La présidente d’audience Sonia Silva s’inquiète de savoir s’il a « une animosité particulière envers les sapeurs-pompiers et les gendarmes ».
« Non, heureusement qu’ils sont intervenus car ça aurait pu mal finir », se désole le prévenu, quadragénaire au casier judiciaire vierge, avouant « n’avoir aucun souvenir de ce qu’il s’est passé ». Un gendarme, sur le banc des parties civiles, se souvient des insultes et des menaces « qui ont duré très longtemps. J’y pense toujours. »
« Il a voulu faire le kéké »
« L’impact psychologique et le préjudice moral sont conséquents », assène l’élève avocate Manon Chemin aux côtés de Me Guillaume Sapata, conseil des trois pompiers victimes.
« Il y a six infractions dans un contexte d’alcoolisation massive », observe la vice-procureure Lydie Reiss, pointant une « escalade dans le comportement » du conducteur. « Il a voulu faire le kéké et a cherché à impressionner, considère Me Félix Molteni, avocat de l’automobiliste.
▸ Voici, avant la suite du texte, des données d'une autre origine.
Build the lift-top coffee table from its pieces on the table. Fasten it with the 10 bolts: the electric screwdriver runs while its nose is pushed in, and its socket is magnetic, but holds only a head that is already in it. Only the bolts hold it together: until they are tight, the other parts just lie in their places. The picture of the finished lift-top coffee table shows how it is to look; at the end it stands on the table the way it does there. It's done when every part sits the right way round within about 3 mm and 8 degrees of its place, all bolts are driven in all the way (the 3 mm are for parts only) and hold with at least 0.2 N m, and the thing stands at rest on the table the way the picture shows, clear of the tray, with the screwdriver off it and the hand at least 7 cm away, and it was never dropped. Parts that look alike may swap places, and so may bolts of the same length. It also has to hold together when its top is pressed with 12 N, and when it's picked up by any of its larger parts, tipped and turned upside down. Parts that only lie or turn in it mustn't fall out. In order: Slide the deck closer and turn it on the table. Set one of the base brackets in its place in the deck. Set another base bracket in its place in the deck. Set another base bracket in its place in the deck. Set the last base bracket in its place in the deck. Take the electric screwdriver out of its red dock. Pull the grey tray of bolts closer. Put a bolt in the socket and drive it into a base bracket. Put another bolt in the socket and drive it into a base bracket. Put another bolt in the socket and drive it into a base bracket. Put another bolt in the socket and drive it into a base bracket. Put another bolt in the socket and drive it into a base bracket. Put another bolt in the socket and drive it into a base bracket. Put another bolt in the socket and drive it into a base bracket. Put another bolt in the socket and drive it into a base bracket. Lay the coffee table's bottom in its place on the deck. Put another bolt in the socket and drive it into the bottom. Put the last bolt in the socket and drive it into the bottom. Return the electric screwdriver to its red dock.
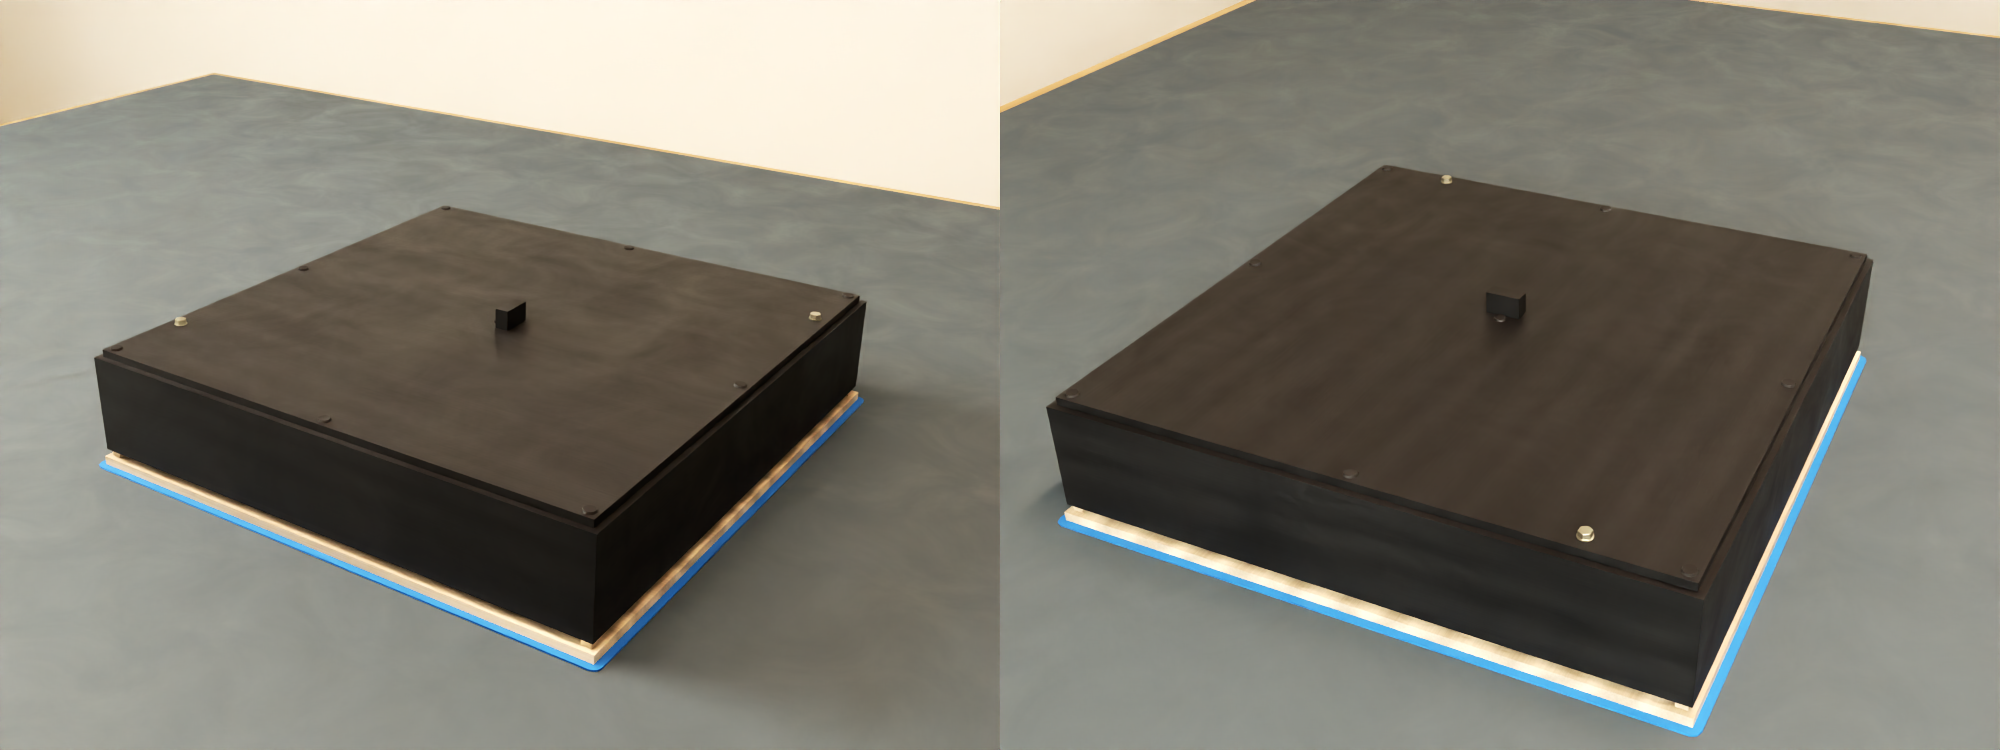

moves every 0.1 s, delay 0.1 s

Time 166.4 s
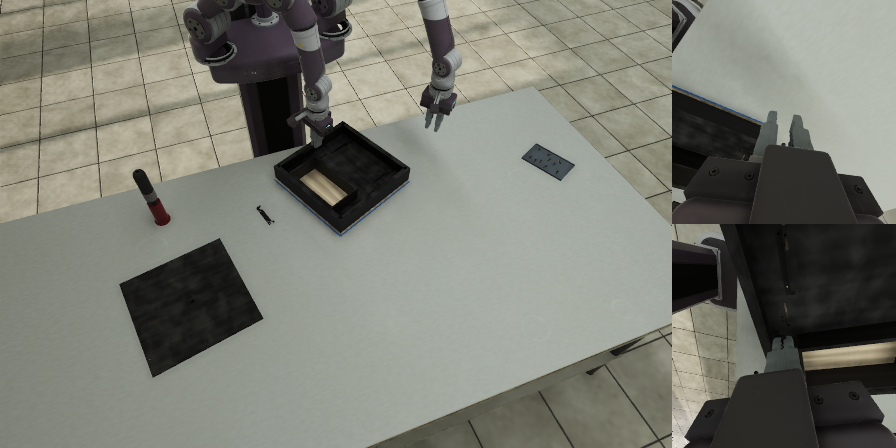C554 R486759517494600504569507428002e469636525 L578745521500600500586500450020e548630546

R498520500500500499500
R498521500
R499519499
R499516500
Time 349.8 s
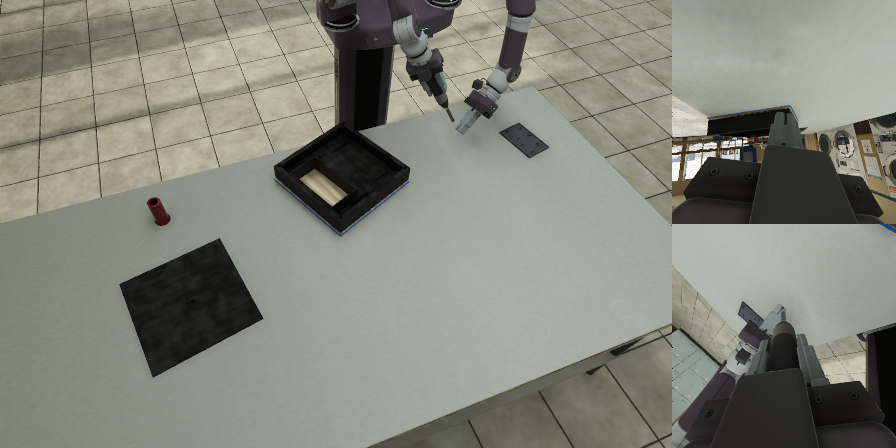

Il n’y avait pas de volonté de porter atteinte aux pompiers et aux gendarmes. »
Dans son délibéré, le tribunal a condamné le chauffard à dix mois de prison avec sursis probatoire pendant deux ans avec obligation de soins en addictologie, interdiction de conduire un véhicule pendant un an sans qu’il soit équipé d’un éthylotest antidémarrage et obligation de suivre un stage de citoyenneté.